La ejecución de Abdul Haq demuestra el poder de los talibán

La captura y posterior ejecución del conocido jefe de la oposición y comandante mujaidin, Abdul Haq, por soldados del Talibán son una demostración de la fuerza que tiene todavía este régimen, luego de más de 20 días de bombardeos por aviones y cohetes estadounidenses. Abdul Haq había ingresado en territorio afgano como emisario de grupos opositores, simpatizantes del ex rey Mohammad Zahir, exiliado en Roma, para auscultar las condiciones para la formación de un gobierno de alternativa al Talibán.

La formación de un gobierno sucesor del Talibán ha sido también tema en recientes reuniones de una delegación del ex rey en Islamabad con grupos de la oposición afgana. El ministro de Relaciones Exteriores de los EEUU, Colin Powell, viajó hace pocos días a Pakistán y a la India para tratar la composición de un gobierno interno en Kabul. Observadores y expertos consideran que las partes, incluso la Alianza del Norte y los talibán moderados, aceptaron, si bien sin mucha gana, la vuelta del viejo ex rey Mohammad Zahir, como premisa para un futuro gobierno. Teóricamente predomina el criterio de que el nuevo gobierno debe ser de base amplia, en el cual participen todos los grupos étnicos de este país, donde abundan las más variadas tribus.

Hasta la fecha, nunca hubo en Afganistán un gobierno de estas características, y expertos dudan que se logre un régimen donde estén representadas tantas fuerzas diferentes. También Lakhdar Brahimi, encargado especial de las Naciones Unidas para Afganistán, recomendó no resolver apresuradamente sobre un futuro gobierno en Kabul. No se excluye la formación de un gobierno con estructuras federales y con cierta autonomía o una administración temporaria de las Naciones Unidas. Así lo afirman incluso vastos sectores de la oposición. A primera vista puede sorprender esta posición, pero obedece al hecho de que los bombardeos empujan a la población afgana indefensa a los brazos de los talibán, que disponen de armas y estructura militar. El temor de la venganza contra la población anunciada por la Alianza del Norte, que cuenta con el apoyo de los norteamericanos y lógicamente refuerza la resistencia a los agresores.

Por otro lado, aún están muy presentes los horrores y el terror vividos bajo el dominio de los mujaidines, que duraron hasta 1996 y que hoy forman en filas de la Alianza.
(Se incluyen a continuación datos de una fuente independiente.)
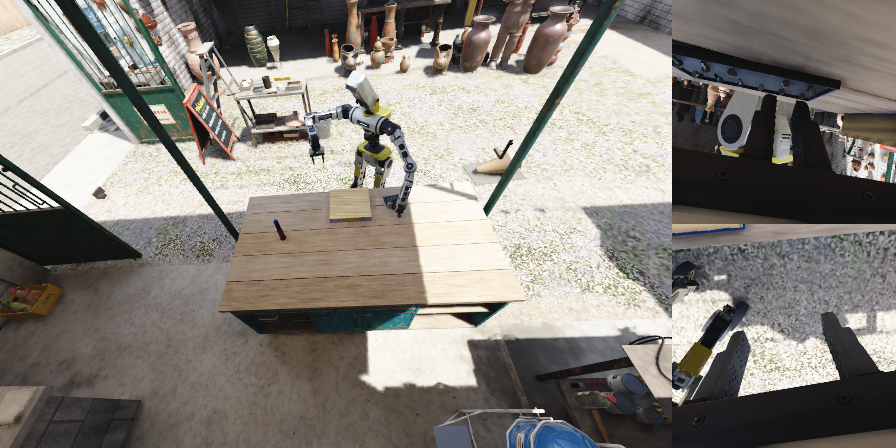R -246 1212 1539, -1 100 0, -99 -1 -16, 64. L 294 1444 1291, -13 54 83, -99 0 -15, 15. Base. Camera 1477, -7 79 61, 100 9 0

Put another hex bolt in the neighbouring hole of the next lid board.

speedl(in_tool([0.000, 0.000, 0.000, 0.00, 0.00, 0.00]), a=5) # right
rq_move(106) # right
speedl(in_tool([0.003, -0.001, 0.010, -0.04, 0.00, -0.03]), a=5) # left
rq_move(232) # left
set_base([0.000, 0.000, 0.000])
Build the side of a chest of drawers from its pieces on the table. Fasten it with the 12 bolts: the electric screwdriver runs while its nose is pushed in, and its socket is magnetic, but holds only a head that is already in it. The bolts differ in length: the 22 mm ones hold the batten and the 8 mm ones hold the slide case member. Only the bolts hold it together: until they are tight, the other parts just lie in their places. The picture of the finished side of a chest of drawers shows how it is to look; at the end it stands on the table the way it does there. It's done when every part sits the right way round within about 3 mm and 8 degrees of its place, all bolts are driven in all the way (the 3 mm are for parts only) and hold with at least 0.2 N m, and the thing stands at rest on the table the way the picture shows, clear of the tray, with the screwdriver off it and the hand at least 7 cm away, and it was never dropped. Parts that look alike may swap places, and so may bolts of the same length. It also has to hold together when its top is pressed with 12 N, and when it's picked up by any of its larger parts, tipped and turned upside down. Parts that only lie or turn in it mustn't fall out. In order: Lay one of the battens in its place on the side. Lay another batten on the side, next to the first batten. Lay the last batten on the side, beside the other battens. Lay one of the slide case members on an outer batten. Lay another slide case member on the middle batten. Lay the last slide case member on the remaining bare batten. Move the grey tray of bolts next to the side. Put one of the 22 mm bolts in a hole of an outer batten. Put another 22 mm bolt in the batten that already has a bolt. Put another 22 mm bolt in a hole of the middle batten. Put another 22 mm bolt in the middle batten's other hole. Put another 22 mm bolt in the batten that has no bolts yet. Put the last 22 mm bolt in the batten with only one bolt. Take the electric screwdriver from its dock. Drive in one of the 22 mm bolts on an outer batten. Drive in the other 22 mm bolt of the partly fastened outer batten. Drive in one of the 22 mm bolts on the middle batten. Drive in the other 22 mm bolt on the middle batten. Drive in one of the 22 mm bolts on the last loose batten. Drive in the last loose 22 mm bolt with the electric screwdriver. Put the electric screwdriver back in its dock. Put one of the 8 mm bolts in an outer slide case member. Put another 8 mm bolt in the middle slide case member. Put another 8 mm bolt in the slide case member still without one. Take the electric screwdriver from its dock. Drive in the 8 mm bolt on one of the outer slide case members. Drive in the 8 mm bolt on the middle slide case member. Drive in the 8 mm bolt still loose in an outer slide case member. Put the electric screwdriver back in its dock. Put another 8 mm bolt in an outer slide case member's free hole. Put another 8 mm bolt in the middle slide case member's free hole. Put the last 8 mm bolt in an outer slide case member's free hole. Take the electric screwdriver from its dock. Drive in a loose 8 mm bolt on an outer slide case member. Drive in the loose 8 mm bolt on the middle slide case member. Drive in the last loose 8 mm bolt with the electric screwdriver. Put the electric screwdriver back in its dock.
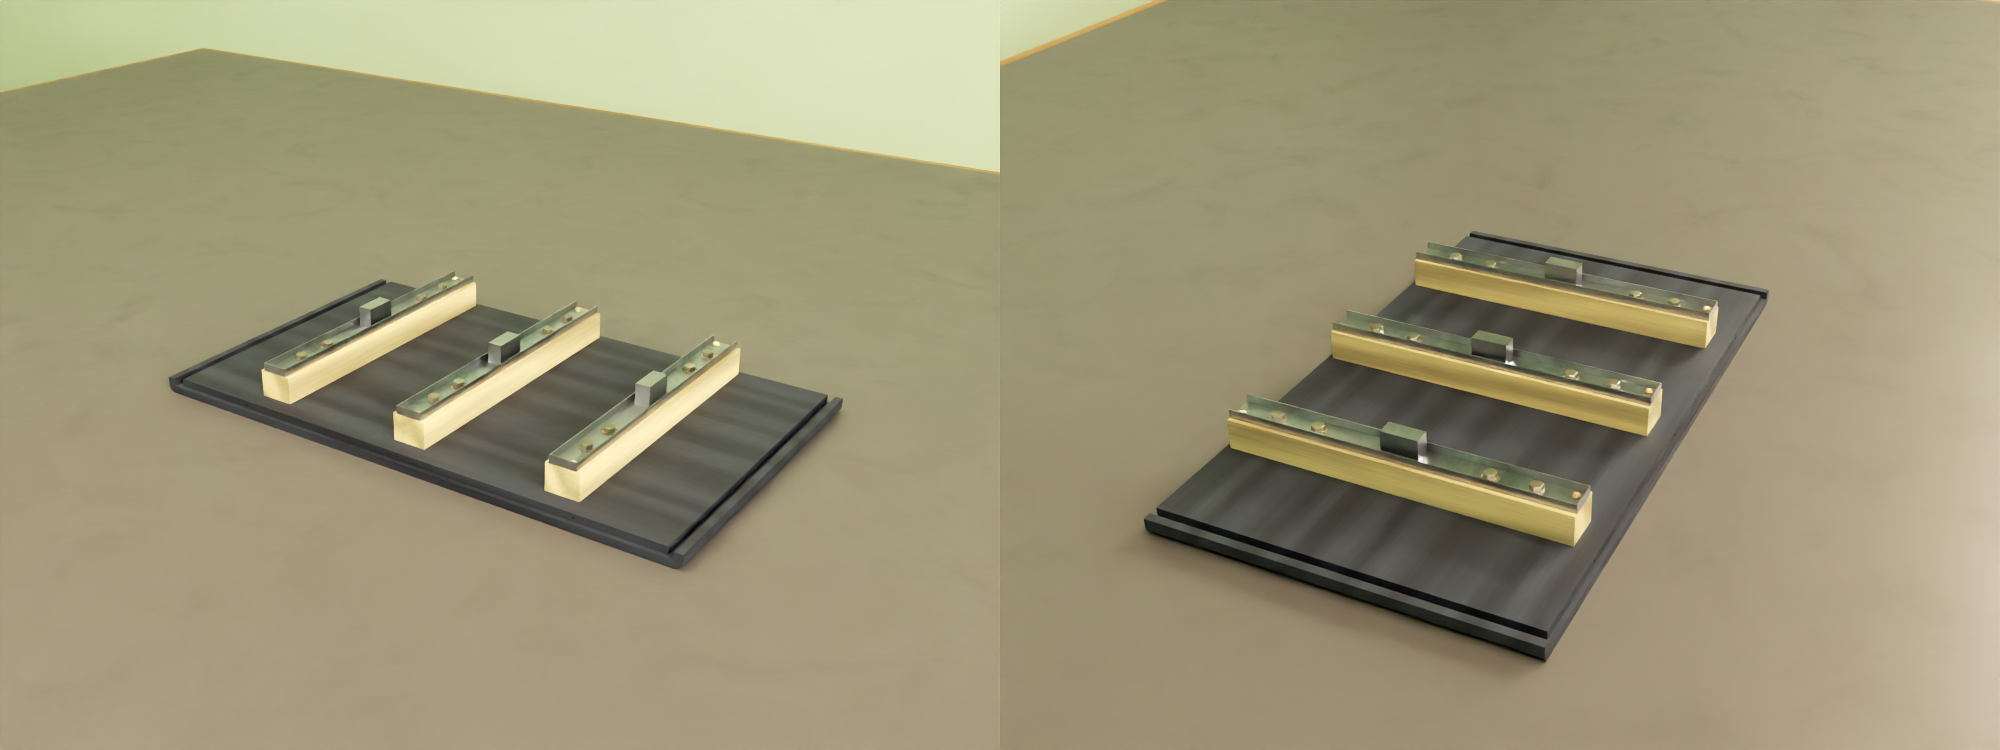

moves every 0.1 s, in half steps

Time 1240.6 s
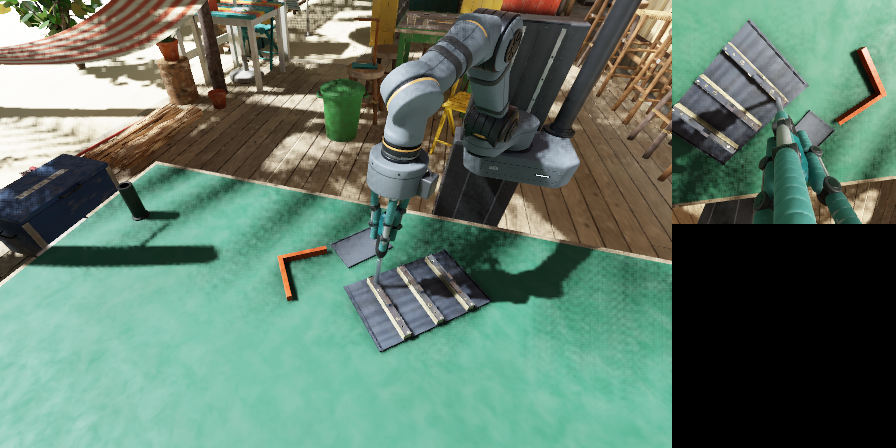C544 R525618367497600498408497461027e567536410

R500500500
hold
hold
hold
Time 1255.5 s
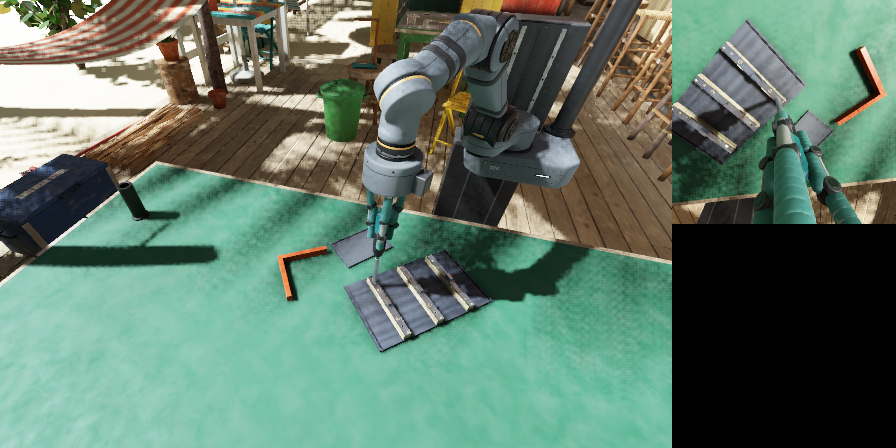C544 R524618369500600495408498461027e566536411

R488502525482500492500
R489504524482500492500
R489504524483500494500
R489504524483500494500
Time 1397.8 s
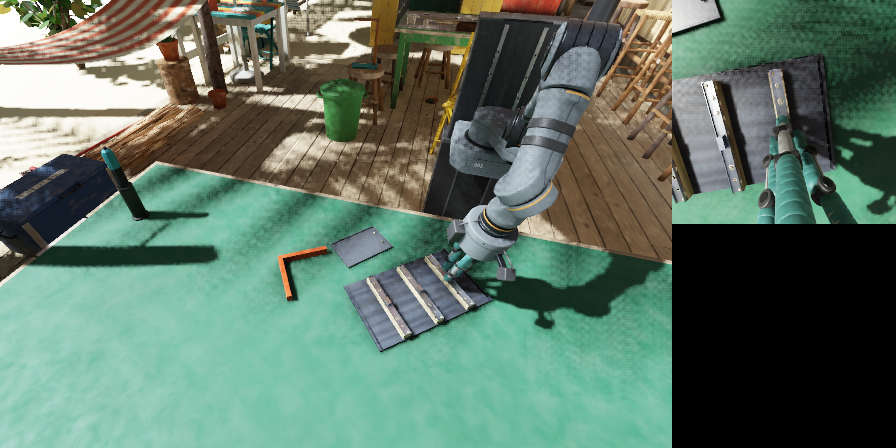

Detrás de la Alianza del Norte y de los talibán hay un gran comercio con los recursos afganos, caso de diamantes, petróleo y amapola, materia prima para las drogas, afirmó William S. Reno, profesor y politólogo de la Universidad de Oxford. Señaló que el comercio con materias primas y recursos del subsuelo se convierte rápidamente en elemento de una economía bélica. Especialmente el comercio legal o de contrabando, de diamantes, oro y el negocio de drogas fomenta luchas por el poder. Todo eso sucede a gran escala en Afganistán, afirmó le Billion y son la fuente financiera de las compras de armamento. Por otro lado, los enormes ingresos de Saud-Arabia procedentes del petróleo, son gastados en parte para apoyar a grupos islámicos extremistas en el exterior. La Alianza del Norte, enemigos islámicos de los talibán, recoge sus finanzas no sólo del comercio de drogas, sino mediante el comercio de esmeraldas y otras piedras preciosas.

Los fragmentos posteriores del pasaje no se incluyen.